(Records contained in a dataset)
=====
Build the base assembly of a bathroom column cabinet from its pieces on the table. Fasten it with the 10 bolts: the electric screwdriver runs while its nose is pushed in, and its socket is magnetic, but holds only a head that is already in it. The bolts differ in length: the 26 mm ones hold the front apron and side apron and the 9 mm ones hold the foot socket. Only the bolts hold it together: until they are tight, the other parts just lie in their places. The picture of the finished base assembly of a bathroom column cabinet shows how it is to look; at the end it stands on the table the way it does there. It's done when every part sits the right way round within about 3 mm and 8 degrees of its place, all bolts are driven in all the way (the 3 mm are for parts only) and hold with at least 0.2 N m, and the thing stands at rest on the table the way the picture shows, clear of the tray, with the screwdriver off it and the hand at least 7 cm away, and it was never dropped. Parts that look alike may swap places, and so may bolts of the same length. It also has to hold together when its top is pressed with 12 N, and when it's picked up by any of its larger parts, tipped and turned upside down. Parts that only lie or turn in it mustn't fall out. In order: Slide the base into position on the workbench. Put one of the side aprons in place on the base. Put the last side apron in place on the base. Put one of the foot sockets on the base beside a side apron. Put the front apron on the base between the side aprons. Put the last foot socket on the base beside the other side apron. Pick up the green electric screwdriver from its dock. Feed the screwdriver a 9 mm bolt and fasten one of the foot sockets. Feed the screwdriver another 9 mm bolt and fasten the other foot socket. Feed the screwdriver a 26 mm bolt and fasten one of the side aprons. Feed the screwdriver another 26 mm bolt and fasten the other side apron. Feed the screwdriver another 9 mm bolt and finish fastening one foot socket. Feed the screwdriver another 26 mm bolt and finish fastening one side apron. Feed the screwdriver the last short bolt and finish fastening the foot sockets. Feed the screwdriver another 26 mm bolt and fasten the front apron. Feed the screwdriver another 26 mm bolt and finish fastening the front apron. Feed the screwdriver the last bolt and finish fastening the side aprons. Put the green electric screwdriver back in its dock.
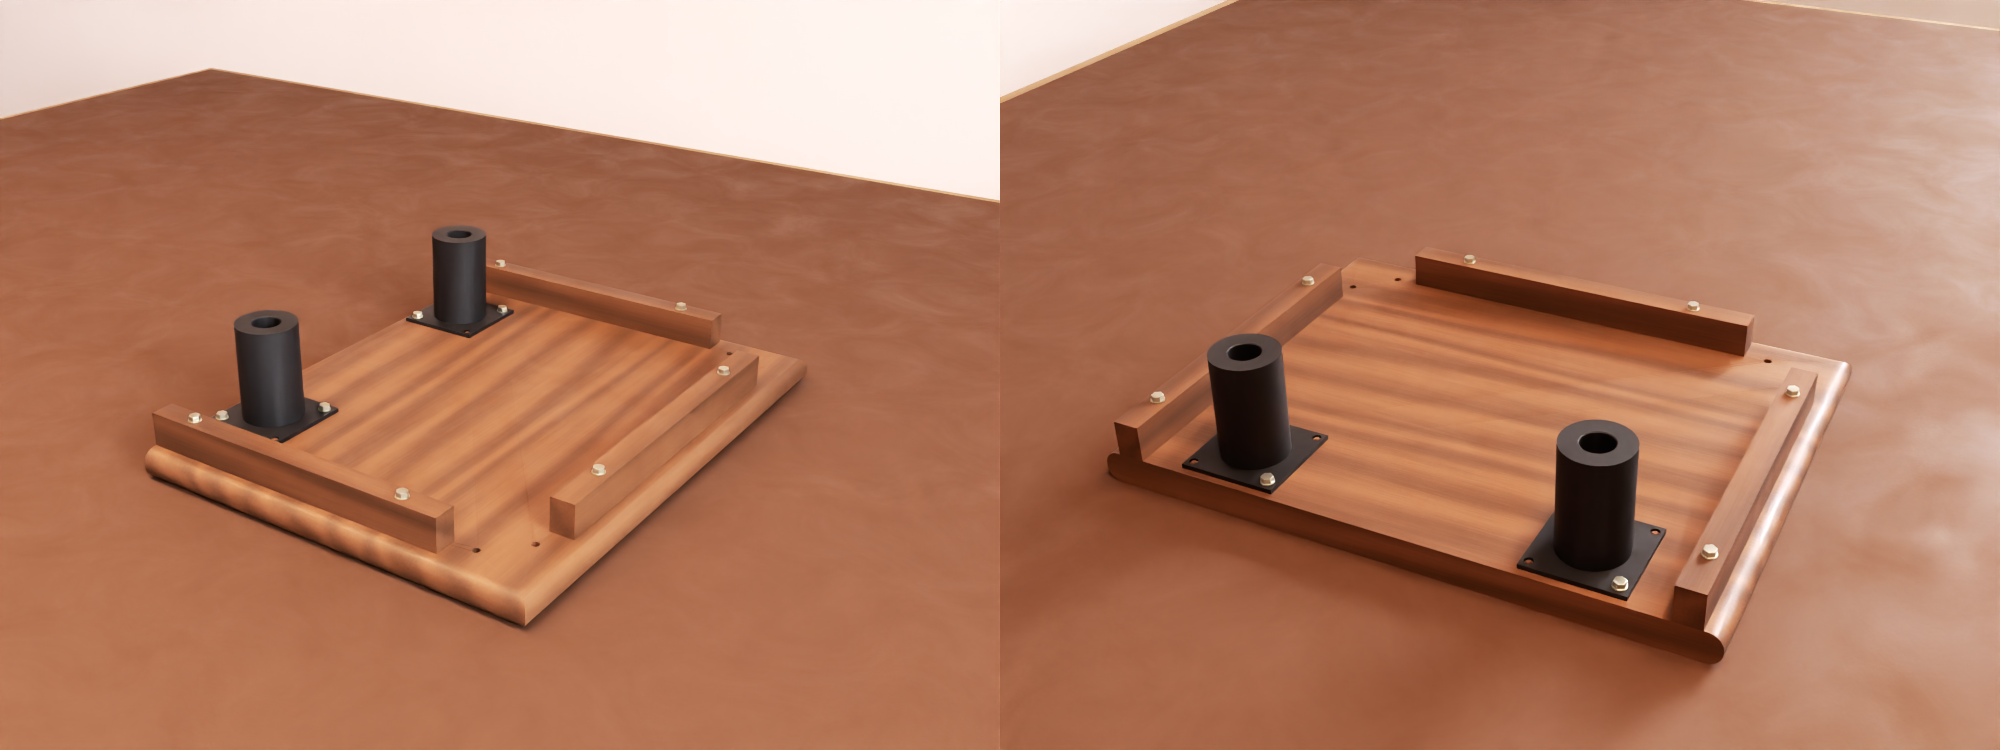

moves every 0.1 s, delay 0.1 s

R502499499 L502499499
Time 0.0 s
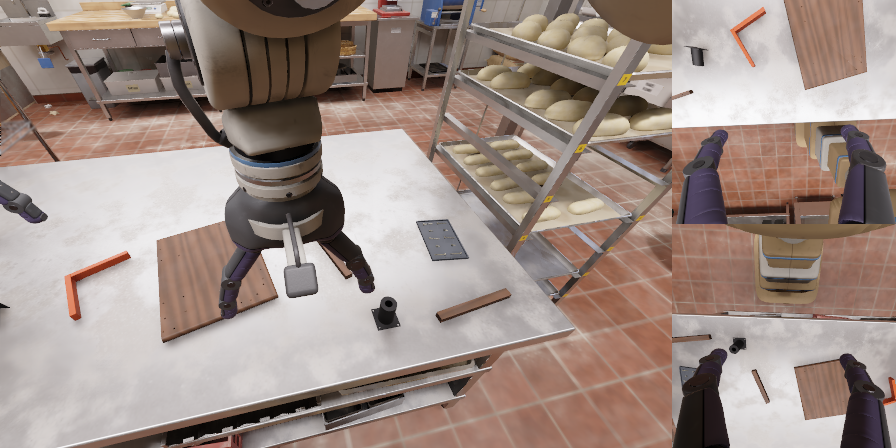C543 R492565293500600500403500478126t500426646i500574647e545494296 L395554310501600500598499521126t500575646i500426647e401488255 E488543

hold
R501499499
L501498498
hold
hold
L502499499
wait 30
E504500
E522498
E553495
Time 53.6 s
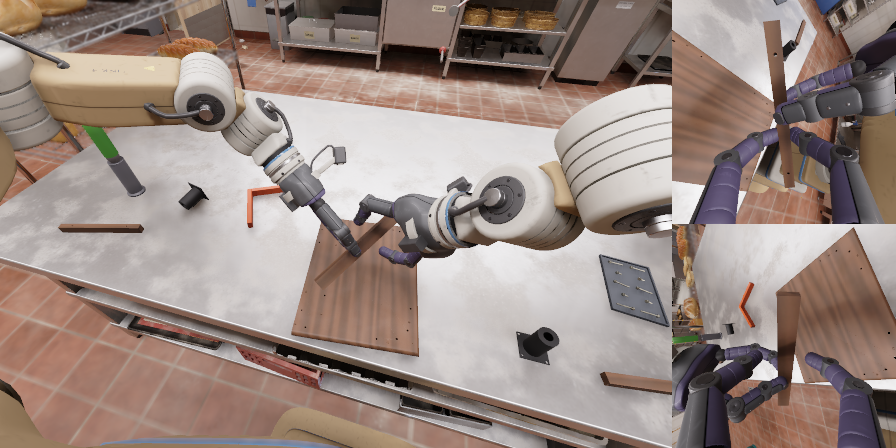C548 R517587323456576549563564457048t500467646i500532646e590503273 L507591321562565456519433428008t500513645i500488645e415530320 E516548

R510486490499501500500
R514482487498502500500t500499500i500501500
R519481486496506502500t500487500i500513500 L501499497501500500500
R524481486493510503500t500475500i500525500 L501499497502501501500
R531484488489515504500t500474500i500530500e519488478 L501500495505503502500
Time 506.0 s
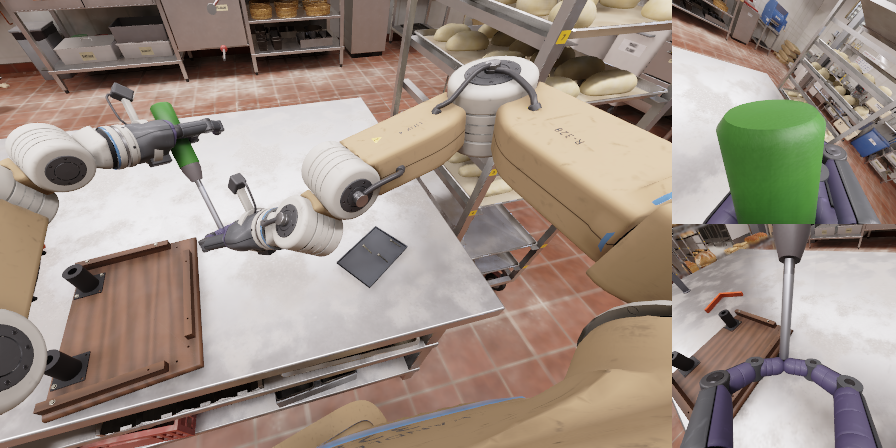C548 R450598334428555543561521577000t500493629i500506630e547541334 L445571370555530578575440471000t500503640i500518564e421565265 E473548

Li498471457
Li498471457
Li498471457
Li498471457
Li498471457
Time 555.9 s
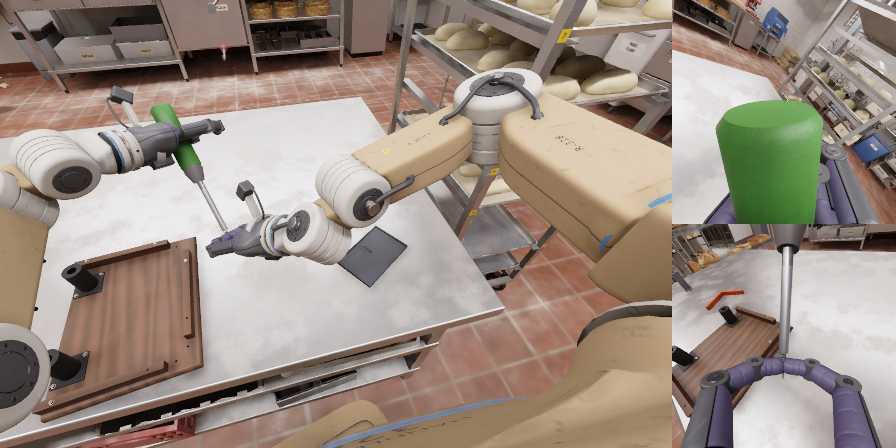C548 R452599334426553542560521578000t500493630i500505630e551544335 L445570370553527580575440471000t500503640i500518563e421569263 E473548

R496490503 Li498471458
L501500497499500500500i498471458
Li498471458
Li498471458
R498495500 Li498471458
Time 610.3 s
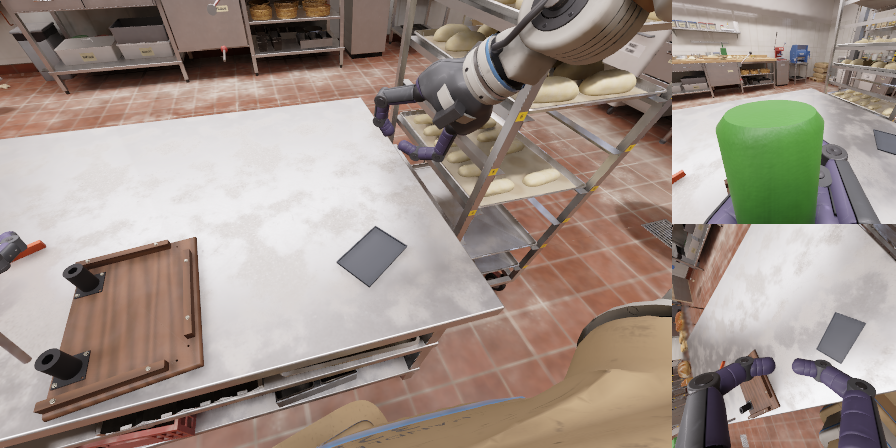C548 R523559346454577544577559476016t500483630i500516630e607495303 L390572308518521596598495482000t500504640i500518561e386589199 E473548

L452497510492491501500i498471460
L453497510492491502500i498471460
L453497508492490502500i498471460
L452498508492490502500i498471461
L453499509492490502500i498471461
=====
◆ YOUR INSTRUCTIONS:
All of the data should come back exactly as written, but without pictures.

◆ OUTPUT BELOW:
Build the base assembly of a bathroom column cabinet from its pieces on the table. Fasten it with the 10 bolts: the electric screwdriver runs while its nose is pushed in, and its socket is magnetic, but holds only a head that is already in it. The bolts differ in length: the 26 mm ones hold the front apron and side apron and the 9 mm ones hold the foot socket. Only the bolts hold it together: until they are tight, the other parts just lie in their places. The picture of the finished base assembly of a bathroom column cabinet shows how it is to look; at the end it stands on the table the way it does there. It's done when every part sits the right way round within about 3 mm and 8 degrees of its place, all bolts are driven in all the way (the 3 mm are for parts only) and hold with at least 0.2 N m, and the thing stands at rest on the table the way the picture shows, clear of the tray, with the screwdriver off it and the hand at least 7 cm away, and it was never dropped. Parts that look alike may swap places, and so may bolts of the same length. It also has to hold together when its top is pressed with 12 N, and when it's picked up by any of its larger parts, tipped and turned upside down. Parts that only lie or turn in it mustn't fall out. In order: Slide the base into position on the workbench. Put one of the side aprons in place on the base. Put the last side apron in place on the base. Put one of the foot sockets on the base beside a side apron. Put the front apron on the base between the side aprons. Put the last foot socket on the base beside the other side apron. Pick up the green electric screwdriver from its dock. Feed the screwdriver a 9 mm bolt and fasten one of the foot sockets. Feed the screwdriver another 9 mm bolt and fasten the other foot socket. Feed the screwdriver a 26 mm bolt and fasten one of the side aprons. Feed the screwdriver another 26 mm bolt and fasten the other side apron. Feed the screwdriver another 9 mm bolt and finish fastening one foot socket. Feed the screwdriver another 26 mm bolt and finish fastening one side apron. Feed the screwdriver the last short bolt and finish fastening the foot sockets. Feed the screwdriver another 26 mm bolt and fasten the front apron. Feed the screwdriver another 26 mm bolt and finish fastening the front apron. Feed the screwdriver the last bolt and finish fastening the side aprons. Put the green electric screwdriver back in its dock.

moves every 0.1 s, delay 0.1 s

R502499499 L502499499
Time 0.0 s
C543 R492565293500600500403500478126t500426646i500574647e545494296 L395554310501600500598499521126t500575646i500426647e401488255 E488543

hold
R501499499
L501498498
hold
hold
L502499499
wait 30
E504500
E522498
E553495
Time 53.6 s
C548 R517587323456576549563564457048t500467646i500532646e590503273 L507591321562565456519433428008t500513645i500488645e415530320 E516548

R510486490499501500500
R514482487498502500500t500499500i500501500
R519481486496506502500t500487500i500513500 L501499497501500500500
R524481486493510503500t500475500i500525500 L501499497502501501500
R531484488489515504500t500474500i500530500e519488478 L501500495505503502500
Time 506.0 s
C548 R450598334428555543561521577000t500493629i500506630e547541334 L445571370555530578575440471000t500503640i500518564e421565265 E473548

Li498471457
Li498471457
Li498471457
Li498471457
Li498471457
Time 555.9 s
C548 R452599334426553542560521578000t500493630i500505630e551544335 L445570370553527580575440471000t500503640i500518563e421569263 E473548

R496490503 Li498471458
L501500497499500500500i498471458
Li498471458
Li498471458
R498495500 Li498471458
Time 610.3 s
C548 R523559346454577544577559476016t500483630i500516630e607495303 L390572308518521596598495482000t500504640i500518561e386589199 E473548

L452497510492491501500i498471460
L453497510492491502500i498471460
L453497508492490502500i498471460
L452498508492490502500i498471461
L453499509492490502500i498471461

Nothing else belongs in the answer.